Huntsville, Alabama, is now home to Blue Origin‘s brand new rocket engine production facility, the latest addition to Huntsville’s Cummings Research Park (CRP), the second-largest research park in the United States and the fourth largest in the world. The 46-acre plant in The Rocket City will strengthen the production of Blue Origin’s BE-4 and BE-3U engines, which will power both Blue Origin’s own orbital launch vehicle, the New Glenn rocket, and United Launch Alliance’s next-generation Vulcan Centaur launch system for national security, civil, human and commercial missions.
In development since 2011, the BE-4 is a liquefied natural gas (LNG) fueled rocket engine. Using an oxygen-rich staged combustion cycle, BE-4 is capable of delivering 2,400 kN of thrust at sea level. The engine uses additive manufacturing as part of its critical manufacturing processes for the thrust chamber and nozzle. And according to this article on Institute of Electrical and Electronics Engineers (IEEE) Spectrum, “the BE-4 uses 3D printing to accelerate the design process, replacing cast or forged parts that used to take a year or more to source with parts made in-house in just a couple of months; the technology also allowed intricately shaped components to be made from fewer pieces.”
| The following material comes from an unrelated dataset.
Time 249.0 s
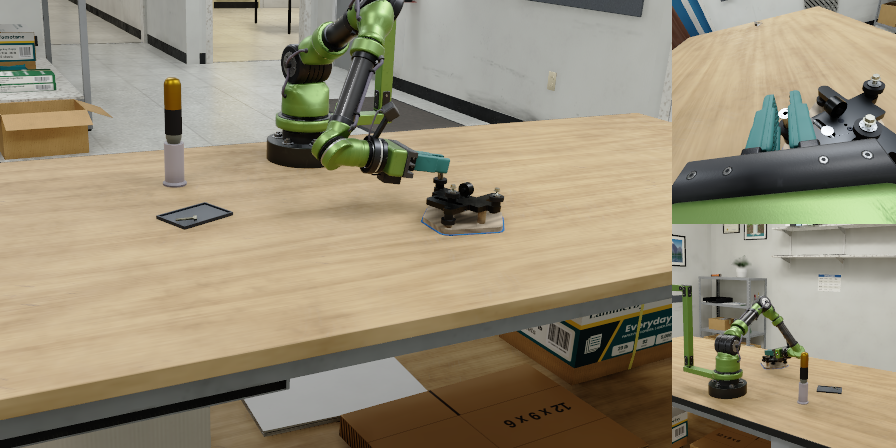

No surprise there, additive manufacturing is powering rocket engine production and improving the time to delivery. Like its competitors, Blue Origin is expanding the use of the technology to improve the quality and efficiency of its rocket engines, offering simpler, safer and cheaper reusable products, in line with company founder Jeff Bezos founding principle, of creating low cost, reusable and highly operable rocket engines.
Blue Origin CEO, Bob Smith, said during the inauguration that “at the core of every successful launch vehicle program are the engines that power those vehicles to space. Early on in Blue Origin’s history, we made a crucial decision to invest in developing the next generation of reusable rocket engines. And now, it’s an exciting time for Blue, our partners and this country – we are on the path to deliver on our promise to end the reliance on Russian made engines – and it’s all happening right here, right now, in the great state of Alabama. We couldn’t be prouder to call this our home for engine production.”
Huntsville has a very rich legacy in liquid rocket engines. Nearly every major US aerospace corporation is represented in CRP and the community, and even NASA operates the Marshall Space Flight Center in Huntsville, which for the past 60 years has been leading on space propulsion, designing the rockets that put man on the moon, and is currently designing the propulsion system for NASA’s Space Launch System. The new $200 million rocket-engine facility in Huntsville will expand the state’s already robust capabilities in space flight as well as add more than 300 jobs to the local economy.
The new facility demonstrates part of a bigger plan for Blue Origin, as the company is also working on two other engines, including the BE-7 destined for the company’s Blue Moon lunar lander. Although their BE-4 is the largest of the three and will undergo testing at NASA Marshall Space Flight Center on the historic Test Stand 4670.
Although all early BE-4 components and full engines to support the test program were built at Blue Origin’s headquarters location in Kent, Washington, and the BE-4 is currently undergoing full-scale engine development testing at Blue Origin’s facilities in Van Horn, Texas, full-rate production of the engine will occur in Huntsville.
Moreover, seven BE-4 engines are expected to power New Glenn’s reusable booster, and two BE-4 engines will drive the first stage of United Launch Alliance’s Vulcan launch vehicle. Blue Origin is hoping to move for the development of new spacecraft, and they have already flown commercial payloads aboard New Shepard nine times. The suborbital space-tourist vehicle which should make its first crewed flight later this year is being launched to carry experimental payloads that will be used for research, including materials used in student studies.
The massive rocket called New Glenn could enable more lunar missions and make Bezo’s dream of “building a road to space” a reality. A big part of commercializing space entails being able to innovate, develop and manufacture new products that astronauts and space tourists can use in orbit. 2019 was a big year for space agencies and companies looking to get a place in the next big space race, and 2020 seems to be starting out with big news, let’s hope some of the deadlines for many of the space ventures hold up. One thing is for sure, 3D printing will continue to play an important role in the development of the rockets that will launch the next generation of space explorers.